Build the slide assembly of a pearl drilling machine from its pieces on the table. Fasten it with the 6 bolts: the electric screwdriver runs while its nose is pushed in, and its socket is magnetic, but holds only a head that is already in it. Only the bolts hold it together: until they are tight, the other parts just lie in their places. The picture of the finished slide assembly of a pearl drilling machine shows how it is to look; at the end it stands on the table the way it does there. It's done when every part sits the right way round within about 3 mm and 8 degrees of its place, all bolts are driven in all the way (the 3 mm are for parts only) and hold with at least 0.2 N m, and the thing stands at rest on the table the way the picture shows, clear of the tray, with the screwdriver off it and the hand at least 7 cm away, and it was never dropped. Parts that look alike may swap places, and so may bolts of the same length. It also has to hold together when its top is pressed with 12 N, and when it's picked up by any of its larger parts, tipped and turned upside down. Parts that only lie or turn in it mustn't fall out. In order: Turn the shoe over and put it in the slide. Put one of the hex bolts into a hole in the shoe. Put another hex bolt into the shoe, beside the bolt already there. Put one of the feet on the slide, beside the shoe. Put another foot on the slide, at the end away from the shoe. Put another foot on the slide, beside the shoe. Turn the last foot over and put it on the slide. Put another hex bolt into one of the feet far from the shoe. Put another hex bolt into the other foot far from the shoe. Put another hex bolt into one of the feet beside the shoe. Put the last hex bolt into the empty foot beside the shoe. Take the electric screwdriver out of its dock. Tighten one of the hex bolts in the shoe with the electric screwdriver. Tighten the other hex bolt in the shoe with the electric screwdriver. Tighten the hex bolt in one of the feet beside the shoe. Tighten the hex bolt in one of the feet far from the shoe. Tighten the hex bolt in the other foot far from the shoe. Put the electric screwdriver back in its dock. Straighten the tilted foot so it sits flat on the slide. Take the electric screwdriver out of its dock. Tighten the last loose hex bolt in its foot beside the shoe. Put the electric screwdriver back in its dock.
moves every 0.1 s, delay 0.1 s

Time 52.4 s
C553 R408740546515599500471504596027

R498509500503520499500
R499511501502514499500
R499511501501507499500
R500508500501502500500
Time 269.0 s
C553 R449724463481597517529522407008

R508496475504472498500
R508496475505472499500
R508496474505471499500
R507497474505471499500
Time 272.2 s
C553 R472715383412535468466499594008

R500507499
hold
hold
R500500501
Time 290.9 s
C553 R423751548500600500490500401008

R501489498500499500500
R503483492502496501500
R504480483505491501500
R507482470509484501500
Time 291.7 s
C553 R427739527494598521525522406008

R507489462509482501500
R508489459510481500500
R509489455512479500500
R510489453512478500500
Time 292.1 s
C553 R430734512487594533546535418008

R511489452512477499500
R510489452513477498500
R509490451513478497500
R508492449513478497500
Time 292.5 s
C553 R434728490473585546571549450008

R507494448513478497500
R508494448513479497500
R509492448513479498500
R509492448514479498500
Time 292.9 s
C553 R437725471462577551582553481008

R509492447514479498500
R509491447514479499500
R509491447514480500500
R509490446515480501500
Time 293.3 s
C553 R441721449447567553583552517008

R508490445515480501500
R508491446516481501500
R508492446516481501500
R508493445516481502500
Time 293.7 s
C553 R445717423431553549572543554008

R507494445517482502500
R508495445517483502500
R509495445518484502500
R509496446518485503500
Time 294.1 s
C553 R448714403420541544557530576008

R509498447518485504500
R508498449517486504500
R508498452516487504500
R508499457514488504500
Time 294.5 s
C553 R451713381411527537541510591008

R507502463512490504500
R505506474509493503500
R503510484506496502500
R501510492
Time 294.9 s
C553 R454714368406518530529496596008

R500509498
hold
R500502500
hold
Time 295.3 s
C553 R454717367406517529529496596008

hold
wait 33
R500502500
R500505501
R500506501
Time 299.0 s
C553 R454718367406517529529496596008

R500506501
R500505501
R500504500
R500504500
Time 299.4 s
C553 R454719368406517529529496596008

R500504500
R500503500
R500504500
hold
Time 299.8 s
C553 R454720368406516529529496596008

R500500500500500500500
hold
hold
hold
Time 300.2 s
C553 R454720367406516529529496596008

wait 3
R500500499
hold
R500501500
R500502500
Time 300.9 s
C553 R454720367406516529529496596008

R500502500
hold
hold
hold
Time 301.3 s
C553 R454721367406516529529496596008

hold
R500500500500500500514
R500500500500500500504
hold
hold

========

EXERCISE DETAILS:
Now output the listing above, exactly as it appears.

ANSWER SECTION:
Build the slide assembly of a pearl drilling machine from its pieces on the table. Fasten it with the 6 bolts: the electric screwdriver runs while its nose is pushed in, and its socket is magnetic, but holds only a head that is already in it. Only the bolts hold it together: until they are tight, the other parts just lie in their places. The picture of the finished slide assembly of a pearl drilling machine shows how it is to look; at the end it stands on the table the way it does there. It's done when every part sits the right way round within about 3 mm and 8 degrees of its place, all bolts are driven in all the way (the 3 mm are for parts only) and hold with at least 0.2 N m, and the thing stands at rest on the table the way the picture shows, clear of the tray, with the screwdriver off it and the hand at least 7 cm away, and it was never dropped. Parts that look alike may swap places, and so may bolts of the same length. It also has to hold together when its top is pressed with 12 N, and when it's picked up by any of its larger parts, tipped and turned upside down. Parts that only lie or turn in it mustn't fall out. In order: Turn the shoe over and put it in the slide. Put one of the hex bolts into a hole in the shoe. Put another hex bolt into the shoe, beside the bolt already there. Put one of the feet on the slide, beside the shoe. Put another foot on the slide, at the end away from the shoe. Put another foot on the slide, beside the shoe. Turn the last foot over and put it on the slide. Put another hex bolt into one of the feet far from the shoe. Put another hex bolt into the other foot far from the shoe. Put another hex bolt into one of the feet beside the shoe. Put the last hex bolt into the empty foot beside the shoe. Take the electric screwdriver out of its dock. Tighten one of the hex bolts in the shoe with the electric screwdriver. Tighten the other hex bolt in the shoe with the electric screwdriver. Tighten the hex bolt in one of the feet beside the shoe. Tighten the hex bolt in one of the feet far from the shoe. Tighten the hex bolt in the other foot far from the shoe. Put the electric screwdriver back in its dock. Straighten the tilted foot so it sits flat on the slide. Take the electric screwdriver out of its dock. Tighten the last loose hex bolt in its foot beside the shoe. Put the electric screwdriver back in its dock.
moves every 0.1 s, delay 0.1 s

Time 52.4 s
C553 R408740546515599500471504596027

R498509500503520499500
R499511501502514499500
R499511501501507499500
R500508500501502500500
Time 269.0 s
C553 R449724463481597517529522407008

R508496475504472498500
R508496475505472499500
R508496474505471499500
R507497474505471499500
Time 272.2 s
C553 R472715383412535468466499594008

R500507499
hold
hold
R500500501
Time 290.9 s
C553 R423751548500600500490500401008

R501489498500499500500
R503483492502496501500
R504480483505491501500
R507482470509484501500
Time 291.7 s
C553 R427739527494598521525522406008

R507489462509482501500
R508489459510481500500
R509489455512479500500
R510489453512478500500
Time 292.1 s
C553 R430734512487594533546535418008

R511489452512477499500
R510489452513477498500
R509490451513478497500
R508492449513478497500
Time 292.5 s
C553 R434728490473585546571549450008

R507494448513478497500
R508494448513479497500
R509492448513479498500
R509492448514479498500
Time 292.9 s
C553 R437725471462577551582553481008

R509492447514479498500
R509491447514479499500
R509491447514480500500
R509490446515480501500
Time 293.3 s
C553 R441721449447567553583552517008

R508490445515480501500
R508491446516481501500
R508492446516481501500
R508493445516481502500
Time 293.7 s
C553 R445717423431553549572543554008

R507494445517482502500
R508495445517483502500
R509495445518484502500
R509496446518485503500
Time 294.1 s
C553 R448714403420541544557530576008

R509498447518485504500
R508498449517486504500
R508498452516487504500
R508499457514488504500
Time 294.5 s
C553 R451713381411527537541510591008

R507502463512490504500
R505506474509493503500
R503510484506496502500
R501510492
Time 294.9 s
C553 R454714368406518530529496596008

R500509498
hold
R500502500
hold
Time 295.3 s
C553 R454717367406517529529496596008

hold
wait 33
R500502500
R500505501
R500506501
Time 299.0 s
C553 R454718367406517529529496596008

R500506501
R500505501
R500504500
R500504500
Time 299.4 s
C553 R454719368406517529529496596008

R500504500
R500503500
R500504500
hold
Time 299.8 s
C553 R454720368406516529529496596008

R500500500500500500500
hold
hold
hold
Time 300.2 s
C553 R454720367406516529529496596008

wait 3
R500500499
hold
R500501500
R500502500
Time 300.9 s
C553 R454720367406516529529496596008

R500502500
hold
hold
hold
Time 301.3 s
C553 R454721367406516529529496596008

hold
R500500500500500500514
R500500500500500500504
hold
hold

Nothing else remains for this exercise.